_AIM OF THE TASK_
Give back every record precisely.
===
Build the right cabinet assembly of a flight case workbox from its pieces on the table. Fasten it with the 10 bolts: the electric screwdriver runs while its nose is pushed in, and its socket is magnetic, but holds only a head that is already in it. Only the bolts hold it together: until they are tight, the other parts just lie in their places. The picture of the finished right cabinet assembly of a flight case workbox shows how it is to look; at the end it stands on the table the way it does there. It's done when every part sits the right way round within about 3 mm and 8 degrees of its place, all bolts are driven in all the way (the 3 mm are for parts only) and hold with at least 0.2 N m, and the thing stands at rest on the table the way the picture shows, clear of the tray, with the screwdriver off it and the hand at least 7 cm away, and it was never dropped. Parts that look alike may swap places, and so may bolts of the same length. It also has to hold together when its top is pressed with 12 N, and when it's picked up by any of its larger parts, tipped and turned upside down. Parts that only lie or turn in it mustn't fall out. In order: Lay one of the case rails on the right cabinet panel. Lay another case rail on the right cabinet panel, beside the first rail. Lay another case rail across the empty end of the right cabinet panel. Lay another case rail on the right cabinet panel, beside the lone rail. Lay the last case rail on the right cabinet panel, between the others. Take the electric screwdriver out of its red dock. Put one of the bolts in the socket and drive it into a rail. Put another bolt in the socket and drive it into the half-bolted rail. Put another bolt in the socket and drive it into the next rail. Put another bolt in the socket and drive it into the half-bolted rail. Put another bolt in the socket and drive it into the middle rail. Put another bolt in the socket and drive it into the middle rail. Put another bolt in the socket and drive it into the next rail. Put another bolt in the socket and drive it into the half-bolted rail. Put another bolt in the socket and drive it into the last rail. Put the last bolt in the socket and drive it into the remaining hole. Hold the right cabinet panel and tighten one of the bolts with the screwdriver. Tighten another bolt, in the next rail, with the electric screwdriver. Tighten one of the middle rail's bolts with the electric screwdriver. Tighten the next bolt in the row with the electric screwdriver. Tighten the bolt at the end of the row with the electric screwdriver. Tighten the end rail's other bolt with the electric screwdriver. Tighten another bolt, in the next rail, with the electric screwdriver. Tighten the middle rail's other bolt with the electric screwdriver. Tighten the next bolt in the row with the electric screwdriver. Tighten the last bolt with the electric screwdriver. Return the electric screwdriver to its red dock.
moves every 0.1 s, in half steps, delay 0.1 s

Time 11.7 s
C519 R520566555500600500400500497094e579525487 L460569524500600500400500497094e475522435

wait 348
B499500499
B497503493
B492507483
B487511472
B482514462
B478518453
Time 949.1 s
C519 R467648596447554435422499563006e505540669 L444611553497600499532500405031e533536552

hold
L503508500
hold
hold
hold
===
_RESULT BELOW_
Build the right cabinet assembly of a flight case workbox from its pieces on the table. Fasten it with the 10 bolts: the electric screwdriver runs while its nose is pushed in, and its socket is magnetic, but holds only a head that is already in it. Only the bolts hold it together: until they are tight, the other parts just lie in their places. The picture of the finished right cabinet assembly of a flight case workbox shows how it is to look; at the end it stands on the table the way it does there. It's done when every part sits the right way round within about 3 mm and 8 degrees of its place, all bolts are driven in all the way (the 3 mm are for parts only) and hold with at least 0.2 N m, and the thing stands at rest on the table the way the picture shows, clear of the tray, with the screwdriver off it and the hand at least 7 cm away, and it was never dropped. Parts that look alike may swap places, and so may bolts of the same length. It also has to hold together when its top is pressed with 12 N, and when it's picked up by any of its larger parts, tipped and turned upside down. Parts that only lie or turn in it mustn't fall out. In order: Lay one of the case rails on the right cabinet panel. Lay another case rail on the right cabinet panel, beside the first rail. Lay another case rail across the empty end of the right cabinet panel. Lay another case rail on the right cabinet panel, beside the lone rail. Lay the last case rail on the right cabinet panel, between the others. Take the electric screwdriver out of its red dock. Put one of the bolts in the socket and drive it into a rail. Put another bolt in the socket and drive it into the half-bolted rail. Put another bolt in the socket and drive it into the next rail. Put another bolt in the socket and drive it into the half-bolted rail. Put another bolt in the socket and drive it into the middle rail. Put another bolt in the socket and drive it into the middle rail. Put another bolt in the socket and drive it into the next rail. Put another bolt in the socket and drive it into the half-bolted rail. Put another bolt in the socket and drive it into the last rail. Put the last bolt in the socket and drive it into the remaining hole. Hold the right cabinet panel and tighten one of the bolts with the screwdriver. Tighten another bolt, in the next rail, with the electric screwdriver. Tighten one of the middle rail's bolts with the electric screwdriver. Tighten the next bolt in the row with the electric screwdriver. Tighten the bolt at the end of the row with the electric screwdriver. Tighten the end rail's other bolt with the electric screwdriver. Tighten another bolt, in the next rail, with the electric screwdriver. Tighten the middle rail's other bolt with the electric screwdriver. Tighten the next bolt in the row with the electric screwdriver. Tighten the last bolt with the electric screwdriver. Return the electric screwdriver to its red dock.
moves every 0.1 s, in half steps, delay 0.1 s

Time 11.7 s
C519 R520566555500600500400500497094e579525487 L460569524500600500400500497094e475522435

wait 348
B499500499
B497503493
B492507483
B487511472
B482514462
B478518453
Time 949.1 s
C519 R467648596447554435422499563006e505540669 L444611553497600499532500405031e533536552

hold
L503508500
hold
hold
hold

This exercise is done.